In the morning, he runs out to discover the kitten gone. In school he is unable to pay attention-even to math. He rushes from the school bus to the junkyard, searches frantically through piles of garbage, and finally discovers the kitten shivering under a bush. Even when he hugs it hard against his thumping chest, hatred simmers inside him.

HE WILL REMEMBER THIS HATRED THE DAY HIS MOTHER DIES. Guilt will press down like a ball of iron on his chest no matter how much he rationalizes it, telling himself that he wasn’t responsible, because look at Marvin, wasn’t he still walking around hale and hearty in spite of all the boy’s wishing?

He will be sent to live with foster parents. They’ll turn out to be an older, childless couple, a bit strict but clean and organized. They will not get him a pet-and that’s good, because surely then the iron ball would crack his chest. They will make sure he gets to school on time and does his homework and has nutritious meals. They will take him to art museums and classical music concerts and will not upbraid his indifference to such things. They will recognize his talent and enter him in math contests-regional, then state, then national-and winning these contests will begin to change the way he feels about himself.
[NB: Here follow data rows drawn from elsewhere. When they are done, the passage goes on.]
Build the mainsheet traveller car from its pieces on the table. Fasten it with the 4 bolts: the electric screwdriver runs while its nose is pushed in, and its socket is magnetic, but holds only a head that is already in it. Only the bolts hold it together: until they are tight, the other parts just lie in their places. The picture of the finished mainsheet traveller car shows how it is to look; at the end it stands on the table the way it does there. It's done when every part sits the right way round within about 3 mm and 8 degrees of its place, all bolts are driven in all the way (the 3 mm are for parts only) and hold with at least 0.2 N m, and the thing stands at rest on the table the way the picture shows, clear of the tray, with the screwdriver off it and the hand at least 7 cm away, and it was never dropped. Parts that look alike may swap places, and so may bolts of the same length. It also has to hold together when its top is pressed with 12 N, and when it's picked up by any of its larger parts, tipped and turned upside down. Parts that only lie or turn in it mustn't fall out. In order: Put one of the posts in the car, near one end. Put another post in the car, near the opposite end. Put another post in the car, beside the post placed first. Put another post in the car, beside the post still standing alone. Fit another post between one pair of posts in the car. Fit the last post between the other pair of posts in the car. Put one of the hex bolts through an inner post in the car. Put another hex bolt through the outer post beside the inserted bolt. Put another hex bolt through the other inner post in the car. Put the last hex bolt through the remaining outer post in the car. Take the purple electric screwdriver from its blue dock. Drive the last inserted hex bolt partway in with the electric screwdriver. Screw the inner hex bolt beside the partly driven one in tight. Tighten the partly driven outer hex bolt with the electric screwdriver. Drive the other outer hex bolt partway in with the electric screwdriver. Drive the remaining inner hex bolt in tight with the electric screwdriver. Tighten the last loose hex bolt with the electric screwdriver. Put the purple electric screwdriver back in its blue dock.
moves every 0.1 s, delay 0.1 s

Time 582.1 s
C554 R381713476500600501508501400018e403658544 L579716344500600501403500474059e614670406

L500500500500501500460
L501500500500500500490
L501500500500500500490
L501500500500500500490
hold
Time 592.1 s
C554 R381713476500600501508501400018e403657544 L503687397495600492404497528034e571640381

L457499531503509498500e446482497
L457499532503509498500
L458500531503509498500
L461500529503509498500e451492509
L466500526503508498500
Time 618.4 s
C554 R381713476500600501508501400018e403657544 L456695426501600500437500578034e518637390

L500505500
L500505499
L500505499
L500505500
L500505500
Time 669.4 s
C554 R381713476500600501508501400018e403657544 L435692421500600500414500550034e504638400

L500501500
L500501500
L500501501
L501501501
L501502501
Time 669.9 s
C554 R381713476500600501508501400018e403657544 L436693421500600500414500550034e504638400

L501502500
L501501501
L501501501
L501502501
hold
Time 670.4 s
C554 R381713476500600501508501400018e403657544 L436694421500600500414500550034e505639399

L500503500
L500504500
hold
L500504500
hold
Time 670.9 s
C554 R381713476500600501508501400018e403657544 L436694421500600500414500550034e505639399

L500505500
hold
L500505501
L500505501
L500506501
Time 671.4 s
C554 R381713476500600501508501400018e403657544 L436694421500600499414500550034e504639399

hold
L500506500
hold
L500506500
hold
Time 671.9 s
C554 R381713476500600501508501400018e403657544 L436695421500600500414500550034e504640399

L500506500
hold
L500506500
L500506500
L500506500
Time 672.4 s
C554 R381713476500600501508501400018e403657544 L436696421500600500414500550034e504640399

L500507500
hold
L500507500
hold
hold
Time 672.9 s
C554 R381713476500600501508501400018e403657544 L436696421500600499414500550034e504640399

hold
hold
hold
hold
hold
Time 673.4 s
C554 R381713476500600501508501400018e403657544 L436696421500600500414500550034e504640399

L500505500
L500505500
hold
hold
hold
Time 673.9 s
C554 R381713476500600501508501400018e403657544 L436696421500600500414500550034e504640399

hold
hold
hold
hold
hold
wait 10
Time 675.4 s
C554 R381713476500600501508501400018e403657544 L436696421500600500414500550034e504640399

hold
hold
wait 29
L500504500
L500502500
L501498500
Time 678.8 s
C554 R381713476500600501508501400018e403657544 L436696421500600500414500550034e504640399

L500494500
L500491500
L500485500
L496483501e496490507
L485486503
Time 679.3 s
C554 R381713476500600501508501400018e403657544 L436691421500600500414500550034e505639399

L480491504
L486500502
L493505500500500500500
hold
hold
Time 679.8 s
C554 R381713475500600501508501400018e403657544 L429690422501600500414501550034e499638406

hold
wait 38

He knows his mother would have done none of this. Why then, lying in a bedroom all his own, the wallpaper of flying dragons that he picked himself lit ghostly blue by the night-light-a room he couldn’t have imagined when he lived in the old apartment-should he give in to tears?

FOR A WHILE AFTER THAT TRAUMATIC NIGHT, THINGS GO WELL. The boy cleans out the abandoned freezer in the junkyard and lines it with his old clothes. He keeps inside it a bowl of water and a dish of cat food bought with money he has stolen from his mother’s purse and Marvin’s wallet, a couple of cautious dollars at a time. After school each day, he takes Shere to the other end of the junkyard and plays with him, keeping a wary eye out for his mother and Marvin, because he doesn’t want them to know what he’s doing. When it’s time for him to go in, he reluctantly puts Shere in the freezer, bids him good night, and wedges a stick under the lid-enough to allow the kitten to breathe without letting it escape. This way, the raccoons and wild dogs that roam the junkyard at night can’t get to it. The kitten learns to recognize the boy. It launches itself at his chest as soon as he opens the freezer lid, purring so loudly that its whole body vibrates. The boy steals more money-what else can he do when his mother will not give him an allowance?-to buy Shere a catnip ball and can’t stop grinning as he watches the kitten go crazy over it. Then one day he returns from school to find the stick with which he had wedged the lid open lying on the ground. The freezer lid is shut, and when he opens it, he discovers that the kitten has suffocated.